Holly - Potentially, but also potentially a really exciting opportunity because, don't forget, although we do have a system that people are very used to at the moment, we have huge issues of inequality within our education system. It's a well recognised problem that parental income is the greatest indicator of educational outcomes for young people. The kinds of opportunities that we might be developing through these kinds of innovations that this change might be necessitating teachers to make, could be a really fantastic opportunity for some of those inequities to be addressed. It's far too early to tell. One of the really big differences that I've become fascinated by in the last few weeks has been how the grouping of learners has changed so significantly - that within the school context, children are batched according to age and they are most typically taught in single age classes. And what we've now had is children moving to, and young people moving to learning in the context of their families. And they might be an only child, so they might be learning alongside a couple of, or one other adult. But they might be learning alongside siblings who would typically be very different ages to them. And that I think is really opening our eyes as practitioners to the way in which we think about what really matters in terms of what counts as learning, and how we best facilitate learning.
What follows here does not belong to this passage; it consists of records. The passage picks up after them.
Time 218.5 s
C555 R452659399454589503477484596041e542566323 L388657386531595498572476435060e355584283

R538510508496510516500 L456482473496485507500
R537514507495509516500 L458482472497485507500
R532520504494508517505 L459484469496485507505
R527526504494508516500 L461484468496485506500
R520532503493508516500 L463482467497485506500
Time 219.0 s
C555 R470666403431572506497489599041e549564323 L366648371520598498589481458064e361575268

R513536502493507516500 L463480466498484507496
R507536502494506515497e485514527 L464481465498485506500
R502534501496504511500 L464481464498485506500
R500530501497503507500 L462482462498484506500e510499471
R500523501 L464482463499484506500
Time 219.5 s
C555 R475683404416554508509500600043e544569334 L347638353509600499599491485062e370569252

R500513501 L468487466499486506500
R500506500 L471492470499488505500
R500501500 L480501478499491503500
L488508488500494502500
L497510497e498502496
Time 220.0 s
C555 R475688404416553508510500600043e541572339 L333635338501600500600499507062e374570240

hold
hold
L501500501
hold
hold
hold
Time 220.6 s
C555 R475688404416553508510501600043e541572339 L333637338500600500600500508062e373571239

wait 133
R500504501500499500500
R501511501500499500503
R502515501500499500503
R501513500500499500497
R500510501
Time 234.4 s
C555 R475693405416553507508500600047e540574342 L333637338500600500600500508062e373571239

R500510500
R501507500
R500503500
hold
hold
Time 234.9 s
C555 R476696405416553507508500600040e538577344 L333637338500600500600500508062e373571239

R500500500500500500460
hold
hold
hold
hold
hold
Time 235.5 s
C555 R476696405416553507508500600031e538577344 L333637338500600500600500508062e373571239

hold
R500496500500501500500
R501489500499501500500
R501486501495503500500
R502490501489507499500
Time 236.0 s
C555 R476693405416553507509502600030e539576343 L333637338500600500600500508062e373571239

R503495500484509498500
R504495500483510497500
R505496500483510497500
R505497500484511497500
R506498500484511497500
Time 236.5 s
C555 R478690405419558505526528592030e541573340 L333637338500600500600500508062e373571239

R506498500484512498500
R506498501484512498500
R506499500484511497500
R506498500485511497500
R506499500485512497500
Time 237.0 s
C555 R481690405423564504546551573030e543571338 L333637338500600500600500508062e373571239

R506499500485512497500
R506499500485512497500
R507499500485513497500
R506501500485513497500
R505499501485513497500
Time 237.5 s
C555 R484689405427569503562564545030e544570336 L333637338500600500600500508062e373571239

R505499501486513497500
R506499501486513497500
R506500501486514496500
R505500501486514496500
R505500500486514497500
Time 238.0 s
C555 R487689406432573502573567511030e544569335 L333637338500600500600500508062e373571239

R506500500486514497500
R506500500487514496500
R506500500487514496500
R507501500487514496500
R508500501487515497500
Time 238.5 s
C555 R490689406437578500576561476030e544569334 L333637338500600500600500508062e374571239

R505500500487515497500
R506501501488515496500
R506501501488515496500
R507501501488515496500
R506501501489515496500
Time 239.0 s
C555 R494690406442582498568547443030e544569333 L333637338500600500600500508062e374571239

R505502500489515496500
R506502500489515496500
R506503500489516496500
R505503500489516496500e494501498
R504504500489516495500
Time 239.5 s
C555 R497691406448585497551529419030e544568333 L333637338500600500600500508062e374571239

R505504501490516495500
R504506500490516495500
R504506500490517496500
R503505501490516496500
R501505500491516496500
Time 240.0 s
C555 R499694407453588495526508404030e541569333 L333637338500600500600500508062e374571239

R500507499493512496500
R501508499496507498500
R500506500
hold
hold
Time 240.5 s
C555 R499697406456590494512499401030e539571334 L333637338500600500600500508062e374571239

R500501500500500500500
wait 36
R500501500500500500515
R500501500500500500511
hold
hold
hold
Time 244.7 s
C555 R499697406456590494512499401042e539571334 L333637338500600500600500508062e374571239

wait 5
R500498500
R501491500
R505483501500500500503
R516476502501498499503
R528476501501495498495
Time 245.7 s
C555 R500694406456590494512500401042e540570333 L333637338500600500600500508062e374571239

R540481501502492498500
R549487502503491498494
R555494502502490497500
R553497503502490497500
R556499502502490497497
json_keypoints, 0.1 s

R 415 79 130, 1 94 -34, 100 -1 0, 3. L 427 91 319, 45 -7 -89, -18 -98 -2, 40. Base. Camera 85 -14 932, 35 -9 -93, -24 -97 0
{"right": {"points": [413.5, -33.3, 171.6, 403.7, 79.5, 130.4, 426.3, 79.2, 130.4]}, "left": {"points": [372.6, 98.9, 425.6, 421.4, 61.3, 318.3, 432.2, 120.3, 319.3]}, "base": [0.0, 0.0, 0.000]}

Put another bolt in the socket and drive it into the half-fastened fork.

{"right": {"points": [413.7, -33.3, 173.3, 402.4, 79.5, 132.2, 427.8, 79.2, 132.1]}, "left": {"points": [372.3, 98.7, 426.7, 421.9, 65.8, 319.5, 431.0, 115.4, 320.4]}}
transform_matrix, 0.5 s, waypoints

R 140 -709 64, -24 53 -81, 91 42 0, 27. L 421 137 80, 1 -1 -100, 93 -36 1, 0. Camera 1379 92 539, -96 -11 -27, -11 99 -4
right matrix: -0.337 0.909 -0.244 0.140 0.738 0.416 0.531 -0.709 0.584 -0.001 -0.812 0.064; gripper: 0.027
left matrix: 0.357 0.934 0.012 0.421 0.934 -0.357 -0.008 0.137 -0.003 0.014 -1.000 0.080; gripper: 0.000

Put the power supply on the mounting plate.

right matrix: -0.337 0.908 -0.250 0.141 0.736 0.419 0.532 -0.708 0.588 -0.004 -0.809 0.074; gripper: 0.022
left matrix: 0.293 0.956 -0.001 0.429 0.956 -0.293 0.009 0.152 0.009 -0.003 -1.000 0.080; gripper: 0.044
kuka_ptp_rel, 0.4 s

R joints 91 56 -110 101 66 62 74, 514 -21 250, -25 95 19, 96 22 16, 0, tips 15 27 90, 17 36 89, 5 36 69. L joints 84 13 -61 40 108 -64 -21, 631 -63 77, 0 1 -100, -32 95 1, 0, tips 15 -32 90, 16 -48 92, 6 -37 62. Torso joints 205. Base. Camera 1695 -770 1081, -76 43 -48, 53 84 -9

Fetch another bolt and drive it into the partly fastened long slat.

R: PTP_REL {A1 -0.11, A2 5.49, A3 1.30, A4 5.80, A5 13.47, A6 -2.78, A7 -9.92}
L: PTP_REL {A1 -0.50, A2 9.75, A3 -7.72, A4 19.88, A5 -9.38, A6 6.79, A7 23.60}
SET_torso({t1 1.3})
And the children and young people that I've been working with over the last few weeks have been very consistent in their message that actually what's really important to them, it's the contact with each other.

Chris - You're sort of saying, I think, that education needs a damn good shake up, this is an opportunity or a catalyst for that shakeup to happen. Because one report I read suggested that if you look at generation Z individuals born from the mid 1990s, 85% of the jobs that they're going to be doing that we're extensively training them for in schools right now, that they're going to be doing in 2030, don't even exist yet. So therefore that we have to have an eye on the future and this is an opportunity to reevaluate

Holly - Of course. And I think teachers do that. I don't think that schools are training young people for specific jobs. I think the notion of curriculum that we have within education in schools at the moment is much broader and richer than that. But you're absolutely right, types of employment are also changing very quickly. And that's really different to, for example, 50 years ago where you might well have been able to predict the sort of job that you were going to get when you grew up. And also that you would do that with some sorts of expectation that you probably be in that job for a significant number of years, quite possibly your entire working life. And that's very different as well. And so having an education system, that is nimble and adaptive is absolutely critical. And having technology and digital literacy and data literacy as a core part of that, I think everybody recognises is going to have to be part of the future. And schools were already working towards that, and I think what's happened because of this pandemic is a sort of kick-starting of some things that many schools knew they were going to have to do anyway but might not quite have got round to. It was rather like in the interview that our colleague from health was saying in terms of how GPS are used to working. I think the really big difference that we have in terms of the provision of education and schooling with the use of technology that is very different for schools than it is for that example of how a GP appointment might work is that actually education is not simply about a relationship with an individual. That's part of it, but it's not the whole thing. That actually the way in which humans learn as social animals is very, very important and there are some really great stuff coming out of the use of technology to enable those social contact., And I think it's really important that we as educators hold that in mind and that we don't just reduce the communication that we are using technology for to being simply of that very kind of one way teacher-pupil and hopefully a little bit of pupil back to teacher relationship, that actually pupil to pupil is also incredibly important.